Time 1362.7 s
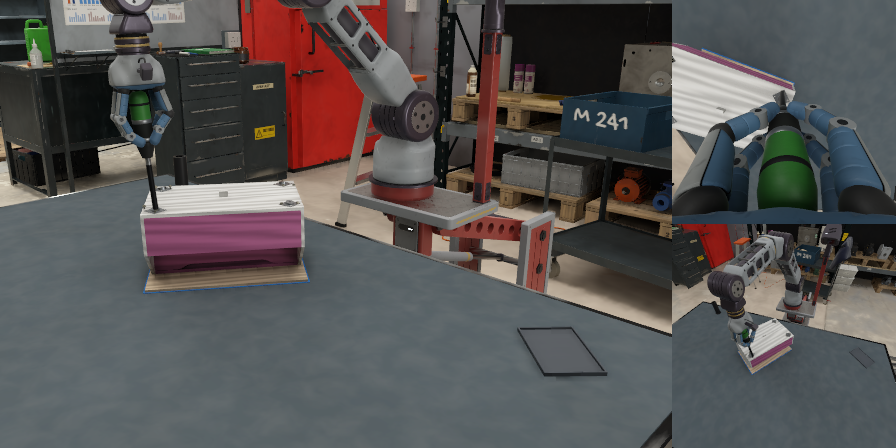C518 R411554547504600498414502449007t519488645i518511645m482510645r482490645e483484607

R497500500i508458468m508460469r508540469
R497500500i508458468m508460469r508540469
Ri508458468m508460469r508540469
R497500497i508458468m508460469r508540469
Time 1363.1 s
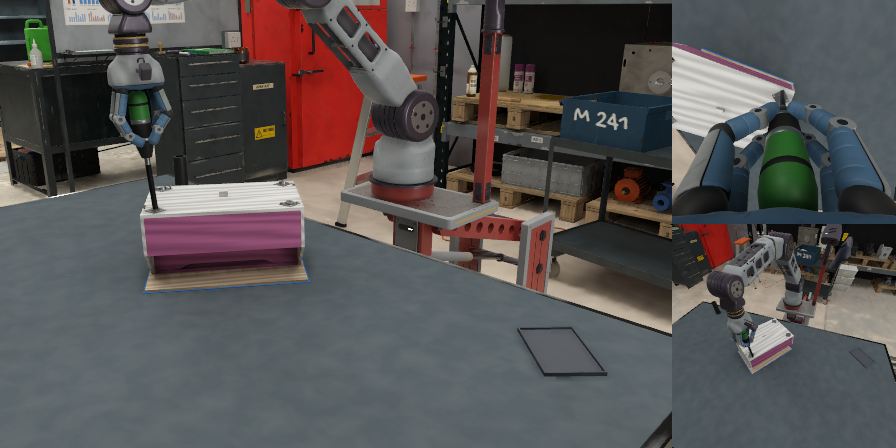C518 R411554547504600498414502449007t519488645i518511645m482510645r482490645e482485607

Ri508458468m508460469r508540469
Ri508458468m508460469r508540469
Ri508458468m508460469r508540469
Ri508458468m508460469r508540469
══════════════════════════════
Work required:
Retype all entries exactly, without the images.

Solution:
Time 1362.7 s
C518 R411554547504600498414502449007t519488645i518511645m482510645r482490645e483484607

R497500500i508458468m508460469r508540469
R497500500i508458468m508460469r508540469
Ri508458468m508460469r508540469
R497500497i508458468m508460469r508540469
Time 1363.1 s
C518 R411554547504600498414502449007t519488645i518511645m482510645r482490645e482485607

Ri508458468m508460469r508540469
Ri508458468m508460469r508540469
Ri508458468m508460469r508540469
Ri508458468m508460469r508540469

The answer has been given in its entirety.